In a medium saucepan, melt the one cup of butter over medium-high heat. Continue to cook, swirling occasionally, until the butter is browned and fragrant. The butter will foam up a bit and there will be bit of browned butter at the bottom of the pan when it's done. Remove the pan from the heat and transfer the butter to a heat-safe container. Refrigerate until the consistency of softened butter. (I made my browned butter the night before baking and took it out of the fridge a few hours before I started so it had time to soften).
Preheat your oven to 325 degrees F. Spray your 3 8-inch or 4 6-inch pans with nonstick spray, line the bottom of each pan with parchment paper rounds and spray again. Set aside.
In a medium sized bowl, combine and whisk together the flour, baking powder, salt, cinnamon, ginger, nutmeg and cloves. Set aside.
In the bowl of a stand mixer fitted with the paddle attachment, mix the browned butter until smooth.

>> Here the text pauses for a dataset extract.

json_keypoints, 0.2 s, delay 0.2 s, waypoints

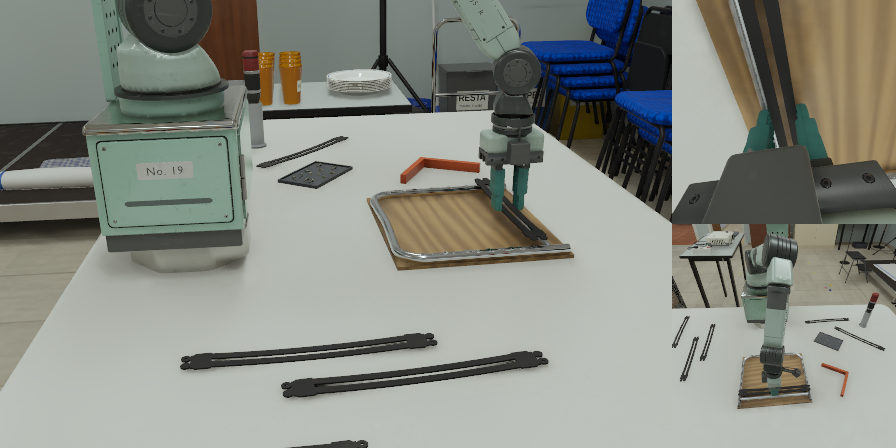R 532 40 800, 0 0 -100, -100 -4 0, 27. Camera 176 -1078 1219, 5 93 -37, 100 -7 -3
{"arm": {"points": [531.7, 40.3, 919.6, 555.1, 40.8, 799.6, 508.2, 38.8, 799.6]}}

Add the granulated sugar and brown sugar, and increase the speed to medium-high. Beat the butter and sugars for about 3 to 5 minutes. Scrape down the sides of the bowl and mix again for another 30 seconds.
With the mixer on medium-low, add the eggs, one at a time, mixing until combined in between each addition. Add the vanilla. Mix until incorporated and scrape down the bowl again.
Turn your mixer to low speed. Add the flour mixture alternating with the eggnog, starting and ending with the flour. Mix on low speed for 30 seconds or until combined. Do not over beat your batter.
Using a kitchen scale, evenly distribute the cake batter between the pans. Bake for about 25 to 30 minutes or until a toothpick inserted in the center comes out with a few moist crumbs on it. Let the cakes cool on a wire rack for about 10 minutes before removing them from the pans to cool completely. Can be individually wrapped in plastic wrap and stored in the freezer for up to two weeks.